The issue that was argued before the Supreme Court in the Maryland case turned on a fulcrum of First Amendment rights. The 6th District was so bastardized, admittedly so by O’Malley, that Republicans in the district were denied the right to express a choice for Congress. Hundreds of thousands of voters were shifted deliberately to enhance Democrats’ chances of picking up an additional seat by making it impossible for the incumbent Republican, Roscoe Bartlett, to win. The Maryland case was linked to gerrymander cases from Wisconsin and North Carolina.
Whoever is elected governor of Maryland in November – Hogan or one of seven Democrats – will inherit the assignment of redrawing the state’s maps following the 2020 census. The Supreme Court left unclear whether, or when, it will rule, so the next governor can thank or blame the court. There’s no easy prescription.
Hogan has repeatedly called for legislation that would create a non-partisan commission to draw district maps. But Democrats have maintained that they would support the idea only if every other state adopts the same approach which, practically, is the only way it would work. Republicans have the most to lose overall if the Supreme Court decides to end gerrymandering, which has dictated the rules of political engagement for nearly 200 years, since 1812, when Gov. Eldridge Gerry of Massachusetts employed the sleight-of-hand to empower his Democratic-Republican Party.

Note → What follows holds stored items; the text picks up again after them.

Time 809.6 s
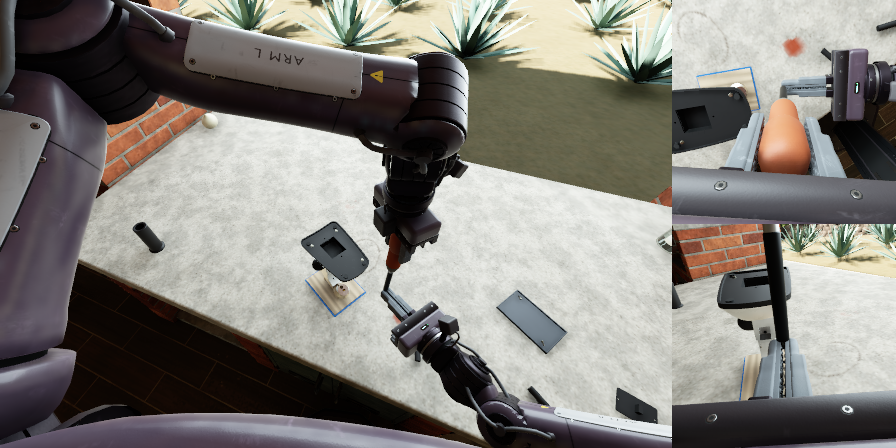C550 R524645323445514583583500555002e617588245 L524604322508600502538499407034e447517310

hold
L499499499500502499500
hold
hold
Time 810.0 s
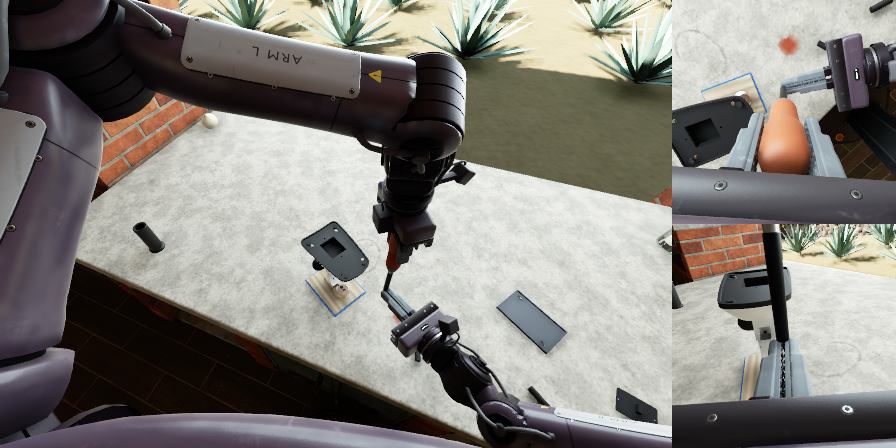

Today’s methods of grabbing and maintaining power are just as blatant but more sophisticated, carried out with surgical precision with computers and encouraged by how the two major political parties have evolved, mainly along racial lines.
The two words often associated with redistricting are “cracking” and “packing” – in one case breaking up and scattering concentrations of votes, and in the other, lumping together similar voters. The most obvious application is the bleaching of districts to create predominately white and black warrens. This has been achieved, in many cases, with the winking connivance of black leaders to assure safe black seats (at the same time they guarantee unchallenged white seats.)
Be wary of any hope for redistricting reform. It could make a bad system even worse because there is no easy formulaic solution. And be especially wary of this Supreme Court, which is more political than most, and more sensitive to the elected officials who nominate and approve federal judicial appointments along ideological lines.